By: Sunshine Burgess
“You see us as you want to see us– in the simplest terms, in the most convenient definitions. But what we found out is that each one of us is a brain…and an athlete…and a basket case…a princess…and a criminal. Does that answer your question?” ~ The Breakfast Club
When you are a child of the 80s, life was defined by John Hughes’ films. What we knew about life and love and acceptance, it often all came from the ideas that he instilled. One of the biggest misconceptions that new military spouses have about the spouses they will encounter during their career is that they are all crazy and drama filled. I am not sure if this comes from one particular source because the negatives seem to glare at you from every group on social media and all the TV shows and movies about military spouses and military life. Right away, new spouses are told to “stay away from the spouses” and “you will regret letting those women in your life”. I think that when it comes to military spouses, you can learn a lot from The Breakfast Club.
I won’t say that we are all wonderful, but meeting and interacting with a variety of people is life and, although we are a specialized sector, we are your life now. Think back to when you started school (elementary, high school, even college). You met lots of kids. Kids from different socioeconomic backgrounds, maybe even different parts of the country and world. Kids with parents who are married, divorced parents and same-sex parents. Kids of varying races and religions. Only children and children with many siblings. Kids from educated families and kids who may be the only child to ever get an education. Did you, in those circumstances, decide to stay away because the ones not 100% like you have to be crazy? I am guessing you didn’t. I would be willing to bet that you met them, maybe sized them up over time through conversations and interactions, and then you decided whether they were someone you could be friends with or not. Regardless to whether even a 10-year-old realizes they are doing it, they do this. That is why you will hear children say, “I just don’t like them.” It is okay to decide that someone isn’t your cup of tea, but you have to, at least, give them the opportunity.
I have found over my years as a military spouse that I have met and befriended so many women that I would likely have never met or given a chance before I married into this world. In fact, I have not only learned something about those women, but I have learned valuable things about myself along the way. The one thing I learned is that I don’t want all my friends to be exactly like me because I would be incredibly bored. If you look at the characters from The Breakfast Club, I would most align with the brain. I am a classic, type-A, overachiever. Left to my own vices, I would drive myself and all those around me insane. If you met me, you would never imagine there to be a situation where a basket case and I would interact, but we did.

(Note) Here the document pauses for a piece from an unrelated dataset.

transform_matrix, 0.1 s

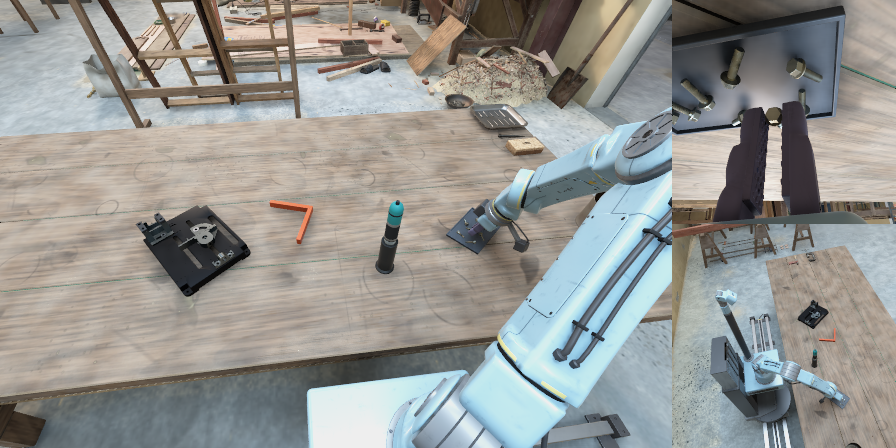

The basket case in my life came around when I was a new spouse and that basket case helped me navigate this life and showed me all the ways I could be involved and make a difference to others. I valued that basket case and still do, because as the brain, I wasn’t ready to put myself out there without weighing the pros and cons and using logic and reason. She had none of those inhibitions. She pushed me and I needed that.
I could tell you about all the various women I have met and all that they have done for me, but that would be a novel and not a blog. I won’t lie, there have been some horrible ones who brought no value to my life too, but as an independently thinking adult, I simply cut those ties. Like a 10-year-old, I said, “I just don’t like them.” Military spouses are no different than the people I met in college or at my first job or any other group I chose to join. Once I did my own “size up”, I place them into categories of sorts. There are the people I have no desire to further a relationship with (the reasons could be many), the ones who are acquaintances (not bad people but just not connecting) and then there are those who become lifelong friends (the ones you can count on even if it has been years since you have seen one another). If you choose to close yourself off from the possibilities, then you may miss out on finding that person who lasts a lifetime. Worse than that, you may never be shown how much more you have to offer and miss out on the opportunity to grow. I am so thankful for all the lessons I received about life and myself from all the varied characters in my life, even the Bender (not necessarily a criminal).